Assignment 4

Assignment 3 (due on Thursday, 9 November at 10 pm)

In this assignment, you will be modifying an existing storage server to make it more efficient. This assignment must to be done in groups of two. If you are without a partner, get in touch with me during class. The storage server has been written in java, and you have to add code, without significantly changing the existing one.

What to do?

Part I: Client-Side Caching

Probably the biggest performance problem with the Storage Server is that every time a client needs to access data, it has to go back to the remote storage server. In most applications, data that is used once will be used soon again. Rather than run back over the network to the storage server, it would be better for the client to cache frequently used data.

One of the main issues in designing a cache is dealing with cache coherency. The issue arises when two different processes have cached copies of the same data, and one of them changes the data. How does the other learn of the modification?
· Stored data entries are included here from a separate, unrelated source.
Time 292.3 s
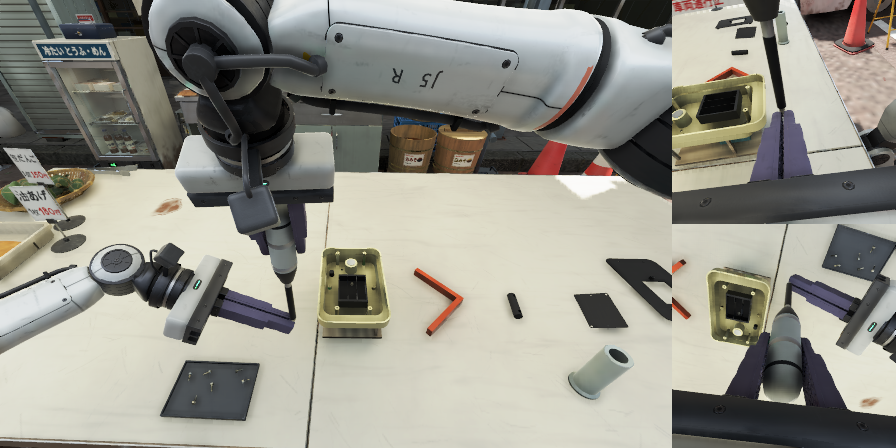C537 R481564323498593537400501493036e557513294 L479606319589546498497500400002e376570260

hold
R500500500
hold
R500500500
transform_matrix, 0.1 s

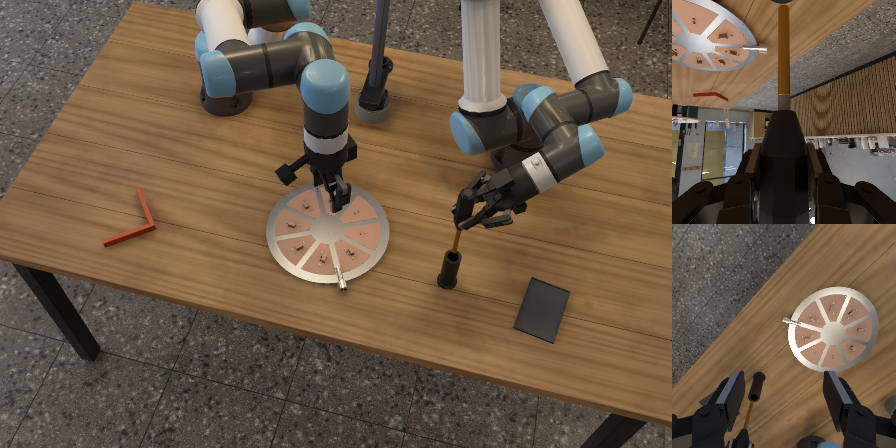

A simple way of handling this is to make sure that processes do not cache blocks that are cached by other processors. So process needs to learn about someone else’s access to a piece of data that it is caching. When this occurs, the cached data may have to be invalidated and the client may have to refetch the data from the server.

Ideally, you could do this in a more fine-grained manner by keeping track of whether a certain block is being read or written. Lots of processes can safely share data if all of them are reading, but not if even one of them is writing. Thus, the server would send out cache-invalidation messages when one process wanted to write to a cached block that is shared by other processes, or when a block, which is cached for a writer process, is to be read by another process.

The process of having the server notify the clients of changes to the cache is known as a callback. You will need to build a callback mechanism in order to handle cache invalidations.

(Note: it is possible to do cache invalidation without callbacks -- by having clients periodically ping the server. Both approaches have problems and advantages. In any case, you should implement a callback-based mechanism.)

To get some more insight into caching, take a look at chapter 17, in particular, 17.3, which talks about caching. You might also want to look at 17.6.3.3 and 17.6.4.3, which talks about how caching is handled in the Andrew and Sprite distributed file systems.

Part II: Indexing

In the present implementation, the server maintains for every storage unit an index file that contains a list of variable-length block boundaries. These block boundaries describe a mapping between logical storage unit addresses and addresses on the file used to back the storage unit. Whenever a disk-access is attempted, the server does a linear search through the list to see if the request matches an existing block. If not, it creates a new block as necessary. (It doesn't create a new block on a read. The errors you get for reading uninitialized data come when you try to read data that doesn't belong to any block.)

This scheme is problematic in a number of ways:

· Accessing a memory location takes time proportional to the number of blocks in the file.

· Blocks are created on every write to a new location, meaning that blocks can be very small. This could potentially have a lot of overhead for indexing and a lot of wasted space.

· In order to do a search, you need to look through all the blocks. To do this efficiently, you need to load all of the blocks in memory. This puts a pretty severe limit on the amount of data (or at least, the number of blocks) you can have in a storage unit.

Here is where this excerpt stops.